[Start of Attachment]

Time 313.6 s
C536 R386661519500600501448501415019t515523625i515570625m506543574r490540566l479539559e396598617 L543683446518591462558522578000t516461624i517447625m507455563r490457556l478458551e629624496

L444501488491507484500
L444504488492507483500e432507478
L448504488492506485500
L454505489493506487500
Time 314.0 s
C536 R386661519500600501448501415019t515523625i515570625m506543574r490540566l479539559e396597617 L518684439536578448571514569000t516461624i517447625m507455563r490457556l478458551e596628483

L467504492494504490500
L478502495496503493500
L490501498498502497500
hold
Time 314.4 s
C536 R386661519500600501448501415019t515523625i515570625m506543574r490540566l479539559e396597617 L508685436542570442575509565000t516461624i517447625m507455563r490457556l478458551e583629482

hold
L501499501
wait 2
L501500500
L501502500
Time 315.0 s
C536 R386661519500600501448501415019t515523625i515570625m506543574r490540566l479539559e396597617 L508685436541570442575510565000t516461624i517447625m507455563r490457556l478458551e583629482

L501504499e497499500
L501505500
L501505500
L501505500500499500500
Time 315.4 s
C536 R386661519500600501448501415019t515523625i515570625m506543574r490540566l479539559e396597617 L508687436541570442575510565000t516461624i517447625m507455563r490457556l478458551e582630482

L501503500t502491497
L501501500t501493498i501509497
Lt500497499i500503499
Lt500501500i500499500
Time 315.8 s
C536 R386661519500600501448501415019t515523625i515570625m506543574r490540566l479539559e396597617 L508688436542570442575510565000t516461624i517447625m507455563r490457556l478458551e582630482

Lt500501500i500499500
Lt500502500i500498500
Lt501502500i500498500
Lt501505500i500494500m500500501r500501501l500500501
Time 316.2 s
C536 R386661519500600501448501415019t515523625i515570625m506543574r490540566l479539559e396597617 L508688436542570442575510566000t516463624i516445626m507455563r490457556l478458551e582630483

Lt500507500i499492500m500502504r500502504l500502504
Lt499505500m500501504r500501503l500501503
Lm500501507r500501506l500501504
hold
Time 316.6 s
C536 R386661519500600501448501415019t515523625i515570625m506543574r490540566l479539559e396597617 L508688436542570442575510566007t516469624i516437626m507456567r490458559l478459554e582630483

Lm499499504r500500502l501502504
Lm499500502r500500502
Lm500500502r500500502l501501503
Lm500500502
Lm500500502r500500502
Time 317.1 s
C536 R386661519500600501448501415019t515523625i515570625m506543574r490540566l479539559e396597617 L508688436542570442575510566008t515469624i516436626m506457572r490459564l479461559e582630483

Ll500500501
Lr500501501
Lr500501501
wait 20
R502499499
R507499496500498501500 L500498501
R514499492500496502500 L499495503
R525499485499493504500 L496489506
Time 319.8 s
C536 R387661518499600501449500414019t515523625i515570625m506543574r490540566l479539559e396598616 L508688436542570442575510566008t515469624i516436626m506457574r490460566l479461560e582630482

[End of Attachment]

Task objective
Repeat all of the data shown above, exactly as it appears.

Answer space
Time 313.6 s
C536 R386661519500600501448501415019t515523625i515570625m506543574r490540566l479539559e396598617 L543683446518591462558522578000t516461624i517447625m507455563r490457556l478458551e629624496

L444501488491507484500
L444504488492507483500e432507478
L448504488492506485500
L454505489493506487500
Time 314.0 s
C536 R386661519500600501448501415019t515523625i515570625m506543574r490540566l479539559e396597617 L518684439536578448571514569000t516461624i517447625m507455563r490457556l478458551e596628483

L467504492494504490500
L478502495496503493500
L490501498498502497500
hold
Time 314.4 s
C536 R386661519500600501448501415019t515523625i515570625m506543574r490540566l479539559e396597617 L508685436542570442575509565000t516461624i517447625m507455563r490457556l478458551e583629482

hold
L501499501
wait 2
L501500500
L501502500
Time 315.0 s
C536 R386661519500600501448501415019t515523625i515570625m506543574r490540566l479539559e396597617 L508685436541570442575510565000t516461624i517447625m507455563r490457556l478458551e583629482

L501504499e497499500
L501505500
L501505500
L501505500500499500500
Time 315.4 s
C536 R386661519500600501448501415019t515523625i515570625m506543574r490540566l479539559e396597617 L508687436541570442575510565000t516461624i517447625m507455563r490457556l478458551e582630482

L501503500t502491497
L501501500t501493498i501509497
Lt500497499i500503499
Lt500501500i500499500
Time 315.8 s
C536 R386661519500600501448501415019t515523625i515570625m506543574r490540566l479539559e396597617 L508688436542570442575510565000t516461624i517447625m507455563r490457556l478458551e582630482

Lt500501500i500499500
Lt500502500i500498500
Lt501502500i500498500
Lt501505500i500494500m500500501r500501501l500500501
Time 316.2 s
C536 R386661519500600501448501415019t515523625i515570625m506543574r490540566l479539559e396597617 L508688436542570442575510566000t516463624i516445626m507455563r490457556l478458551e582630483

Lt500507500i499492500m500502504r500502504l500502504
Lt499505500m500501504r500501503l500501503
Lm500501507r500501506l500501504
hold
Time 316.6 s
C536 R386661519500600501448501415019t515523625i515570625m506543574r490540566l479539559e396597617 L508688436542570442575510566007t516469624i516437626m507456567r490458559l478459554e582630483

Lm499499504r500500502l501502504
Lm499500502r500500502
Lm500500502r500500502l501501503
Lm500500502
Lm500500502r500500502
Time 317.1 s
C536 R386661519500600501448501415019t515523625i515570625m506543574r490540566l479539559e396597617 L508688436542570442575510566008t515469624i516436626m506457572r490459564l479461559e582630483

Ll500500501
Lr500501501
Lr500501501
wait 20
R502499499
R507499496500498501500 L500498501
R514499492500496502500 L499495503
R525499485499493504500 L496489506
Time 319.8 s
C536 R387661518499600501449500414019t515523625i515570625m506543574r490540566l479539559e396598616 L508688436542570442575510566008t515469624i516436626m506457574r490460566l479461560e582630482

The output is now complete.